For all of Israel’s great achievements in its seven decades of statehood, our country now finds its very future, identity and security severely threatened by the whims and illusions of the ultranationalist government of Prime Minister Benjamin Netanyahu.

.. this government has been irrational, bordering on messianic

.. The government realizes that carrying out its one-state plan must entail steps and practices that necessarily clash with Israeli and international law — which is why it has effectively declared war on

  • the Supreme Court of Israel,
  • the free press and civil society, as well as
  • the Israel Defense Forces’ ethical code.

This disrespect for the rule of law permeates other aspects of the government, too. It helps to shield the prime minister, his family and his aides from corruption investigations. Mr. Netanyahu’s Likud Party recently introduced legislation that would explicitly forbid the police from recommending indictments at the end of high-profile investigations.
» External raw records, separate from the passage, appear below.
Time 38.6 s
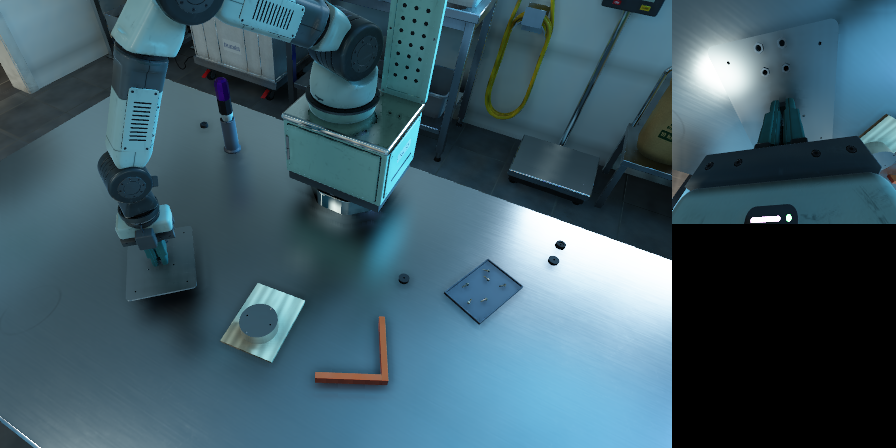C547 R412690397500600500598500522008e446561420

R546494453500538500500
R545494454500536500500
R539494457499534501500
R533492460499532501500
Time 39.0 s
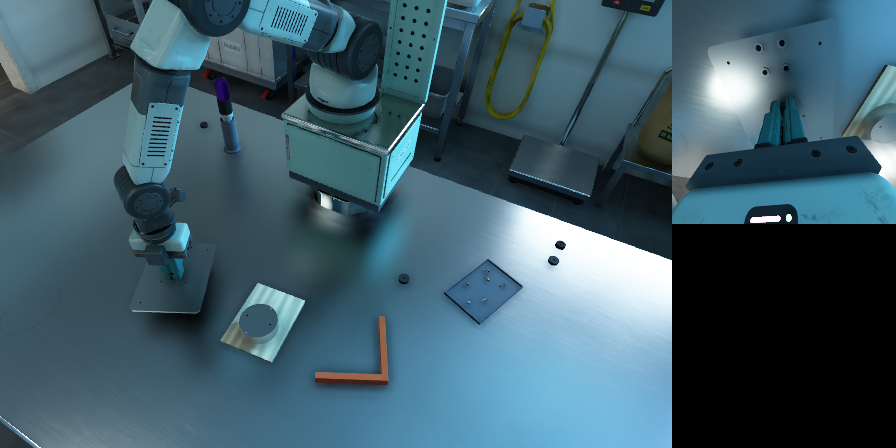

.. The Middle East is certainly a tough neighborhood. The threats to Israel are real and none can be ignored. Our country, however, has built an “iron wall” of military and economic power that has made us into the strongest player in the region.
.. there is a broad consensus among Israelis that rests on three pillars.
  1. First and foremost, security comes before everything; every Israeli understands this.
  2. Second, the unity, solidarity and integrity of the people take priority over the unity of the land — namely, the wish to possess the entirety of our historic homeland.
  3. Third, the principles of the 1948 Declaration of Independence, which lay out a vision for a democratic Israel based on freedom, justice and peace, are the foundation of our country’s de facto constitution.
.. The entire debate, then, is actually only over the fate of the isolated settlements, fewer than 100 small communities deep in the West Bank, containing around 100,000 settlers. Even if it is not possible to solve the Israeli-Palestinian conflict at this stage — and it probably is not — it is obvious that continued construction in those isolated settlements directly damages Israel’s vital interests.
.. Mr. Netanyahu’s coalition claims to support the three pillars of Israeli consensus but the truth is it is determinedly undermining all three.
.. He prefers a Greater Israel with an Arab majority, violence and division over a united, self-confident Israel with a solid Jewish majority
.. He sanctifies the Land of Israel before the People of Israel. And he systematically erodes Israel’s democracy and liberal norms of governance.
.. In the service of this agenda, Mr. Netanyahu elevated fake news, alternative facts and whataboutism into art forms in Hebrew, long before those terms gained any traction in English.